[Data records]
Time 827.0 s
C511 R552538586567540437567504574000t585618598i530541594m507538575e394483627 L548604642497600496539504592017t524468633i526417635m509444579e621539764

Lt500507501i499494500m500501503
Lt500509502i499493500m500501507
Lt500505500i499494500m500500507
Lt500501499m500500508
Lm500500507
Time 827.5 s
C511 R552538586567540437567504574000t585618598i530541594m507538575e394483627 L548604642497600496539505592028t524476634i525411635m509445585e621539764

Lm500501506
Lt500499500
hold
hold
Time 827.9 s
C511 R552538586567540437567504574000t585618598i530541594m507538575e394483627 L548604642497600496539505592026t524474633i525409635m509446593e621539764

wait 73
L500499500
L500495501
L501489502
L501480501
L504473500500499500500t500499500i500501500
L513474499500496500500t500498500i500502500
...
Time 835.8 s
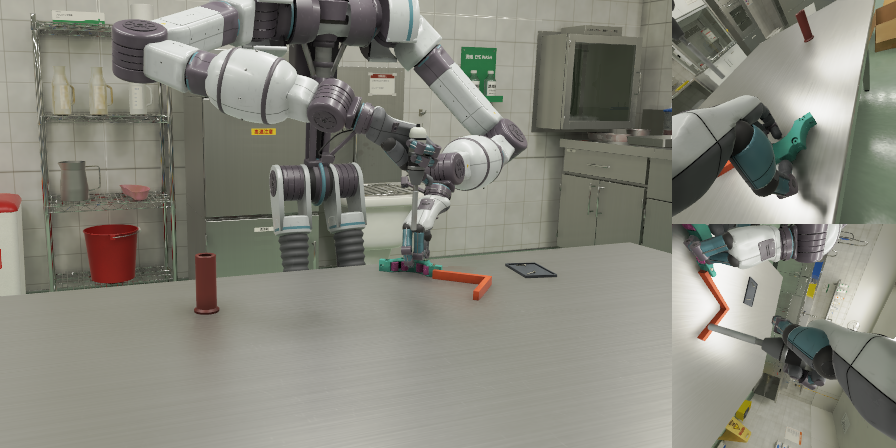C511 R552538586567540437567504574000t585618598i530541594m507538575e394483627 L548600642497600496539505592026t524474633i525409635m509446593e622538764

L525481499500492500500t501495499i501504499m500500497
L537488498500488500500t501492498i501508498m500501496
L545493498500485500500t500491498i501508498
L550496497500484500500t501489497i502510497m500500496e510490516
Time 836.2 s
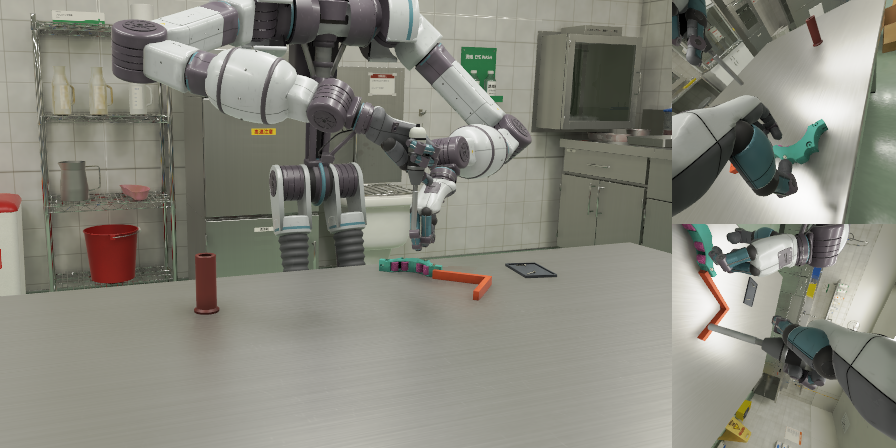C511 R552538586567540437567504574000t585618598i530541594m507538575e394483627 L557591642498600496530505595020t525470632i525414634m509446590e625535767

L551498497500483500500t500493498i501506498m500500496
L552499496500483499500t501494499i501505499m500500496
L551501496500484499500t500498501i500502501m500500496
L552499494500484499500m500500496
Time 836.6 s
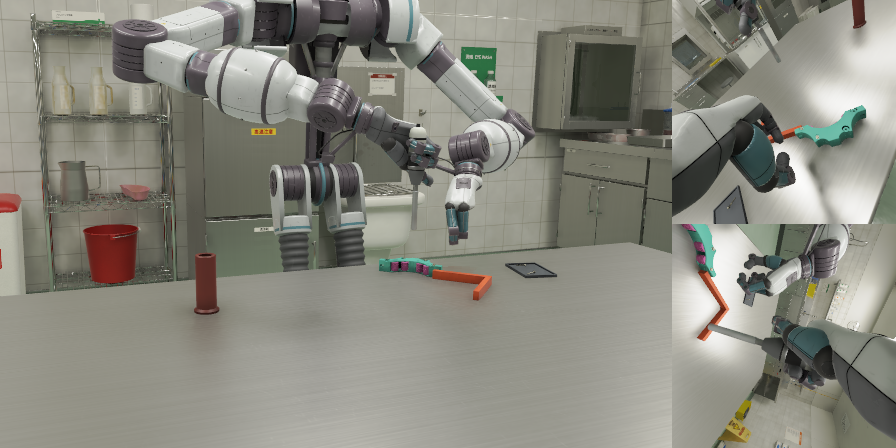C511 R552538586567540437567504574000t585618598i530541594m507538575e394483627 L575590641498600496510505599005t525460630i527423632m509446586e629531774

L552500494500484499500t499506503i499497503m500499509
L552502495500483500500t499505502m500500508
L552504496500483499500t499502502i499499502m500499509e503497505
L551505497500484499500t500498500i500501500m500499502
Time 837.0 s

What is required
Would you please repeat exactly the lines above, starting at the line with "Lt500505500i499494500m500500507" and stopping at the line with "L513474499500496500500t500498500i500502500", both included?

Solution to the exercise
Lt500505500i499494500m500500507
Lt500501499m500500508
Lm500500507
Time 827.5 s
C511 R552538586567540437567504574000t585618598i530541594m507538575e394483627 L548604642497600496539505592028t524476634i525411635m509445585e621539764

Lm500501506
Lt500499500
hold
hold
Time 827.9 s
C511 R552538586567540437567504574000t585618598i530541594m507538575e394483627 L548604642497600496539505592026t524474633i525409635m509446593e621539764

wait 73
L500499500
L500495501
L501489502
L501480501
L504473500500499500500t500499500i500501500
L513474499500496500500t500498500i500502500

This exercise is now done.